The good news is that a clear majority of Christians around the world are intentionally masked. In this season, most religious gatherings conduct a mask check as a license to be present. The mask constitutes a key contemporary evidence of Christian decency.

Embrace wisdom

A mask-free person in a Christian gathering is seen as insensitive to others and therefore not in the spirit. The mask has become a mark of faithfulness and witness. Importantly, the mask has silently become a mark of embracing the wisdom of the scientist preached by the priest, each playing their roles as agents of salvation. 

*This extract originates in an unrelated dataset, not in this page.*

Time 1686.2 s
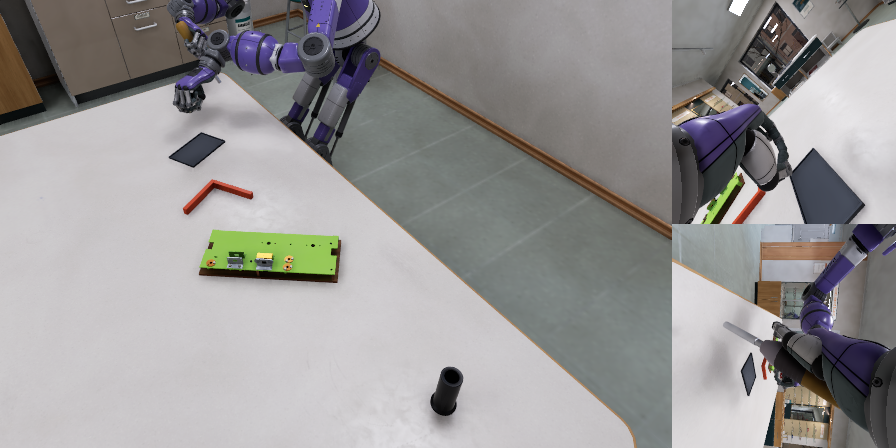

Religion and science must not rank each other above or below. They should not exist to extinguish each other. Both are open spaces for the Creator’s action and must stand shoulder to shoulder. Co-working of disciplines is way more beneficial to a community than competition. The mask has invited religion into science and science into religion, and in this way ignited a friendship that is essential going forward.

As the world’s best laboratories were struggling to seek headway against the virus, the textile factory saved the day. Before the vaccine came the mask. The vaccine manufacturing and approval process is complex. Comparatively, the mask-making process is maybe too simple. But none of the processes and products is to be undermined. They are both effective lifesavers. Even when the vaccines came, the mask was still valid even to the vaccinated.

The world of information increasingly honours those who hold a lot of it. Those with little information are of little value. The world then has become a knowledge race. There is a huge knowledge market with different price tags.

The categorisation of regions of the world as First, Second or Third World is a factor of the knowledge banks. The simple life of Third World countries makes them be looked down upon, and absent from the table of power. This cultural pressure leads people to hide their simplicity and instead shop for complexity.

Those rich in values but have no money are sidelined. Those who exude wisdom but lack higher education are not picked up by the radar of the successful. The sunset in a faraway island is packaged as better than the same sun disappearing behind village hills.   

Simplicity must not worship complexity, and complexity must not shun simplicity. The mask and the vaccine exist to coexist.